A frase usada no topo desse texto é uma das visões da Organização Mundial da Saúde, a OMS. Por anos o depressivo estava com pouca fé, assombrado por forças sobrenaturais ou era fraco. Nos dias atuais, realmente falta fé na humanidade, somos assombrados pelo medo do porvir e acredito não sejamos fracos, todavia, somos fortes por muito tempo. A literatura é um espelho onde podemos enxergar retalhos de nossas almas nas personagens. Mesmo sabendo que trata-se de histórias criadas na mente de alguém, no fundo cremos que este alguém, no caso o escritor, em algum momento vivenciou direta ou indiretamente aquela situação e então nos sentimos acolhidos, descobrimos que não somos os únicos a sentir tais dores. E que de alguma forma essa dor silenciosa foi percebida, ouvida e amparada. E quando se trata de uma história baseada em fatos é ainda mais arrebatador pois temos a oportunidade de olhar o sobrevivente e perceber que é possível vencer.

Criar um tabu em torno da depressão só piora a situação, visto que a falta de conhecimento nos deixa feito cegos. Simplificar, romantizar ou reproduzir atos depressivos não é aconselhável por profissionais da área da psicologia. Entretanto é importante mostrar de forma clara, tanto para quem sofre com a depressão quanto para quem convive com um repressivo, quais sinais devem ativar nossa empatia, às vezes adormecida pela agitação cotidiana. Por falar em empatia, você lembra a última que se colocou no lugar do outro, esqueceu-se de si momentaneamente e ofereceu ajuda?
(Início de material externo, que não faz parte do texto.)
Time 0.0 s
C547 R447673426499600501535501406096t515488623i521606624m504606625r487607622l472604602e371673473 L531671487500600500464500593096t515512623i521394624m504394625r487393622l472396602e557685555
Talvez, mesmo sem que você perceba, todos os dias alguém está sinalizando pra você que lhe deposita confiança o suficiente em você e está pedindo por socorro. E acredite, muitas vezes esse pedido é silencioso e você só perceberá com os olhos da alma. Você não precisa estar ao lado da pessoa para perceber que ela não está bem. Voltando à premissa da geração Internet, podemos ver que, por muitas vezes, os amigos virtuais são aqueles que percebem quando algo não vai bem. Logicamente, não podemos desabonar o papel dos amigos que estão por perto. Estes, quando verdadeiros e sensíveis, são essenciais.

O papel da Literatura é sem dúvidas uma via de mão dupla. De um lado temos uma mente fervilhando de ideias, às vezes permeadas por experiências pessoais que darão o tom verdadeiro às histórias. É uma forma de colocar parte do nó na garganta para fora. É o grito silencioso através das palavras escritas. Já do outro lado existe um leitor ávido para encontrar um coração aberto para mergulhar sua dor e repousar, ainda que por pequenos instantes, sua alma dolorida. E é nas páginas dos livros que nos entregamos sem medo. Sem dedos apontados para nossa dor. Não há julgamentos. Existe um afago que alcança o âmago e nos faz acreditar que sim, ainda há solução. Escrevo esse texto com lágrimas, não de tristeza. Hoje desato um dos nós na minha garganta, não diferente de muitos.

Marlos Quintanilha é nascido em Itaboraí – RJ, formado em Administração e Pedagogia Cristã. Publicado nas editoras Andross, Rico, Porto da Lenha, Darda, Autores Independentes e Amazon. Idealizador do projeto Contos Coletivos, publicados semanalmente no blog Contos Coletivos e membro da ABERST.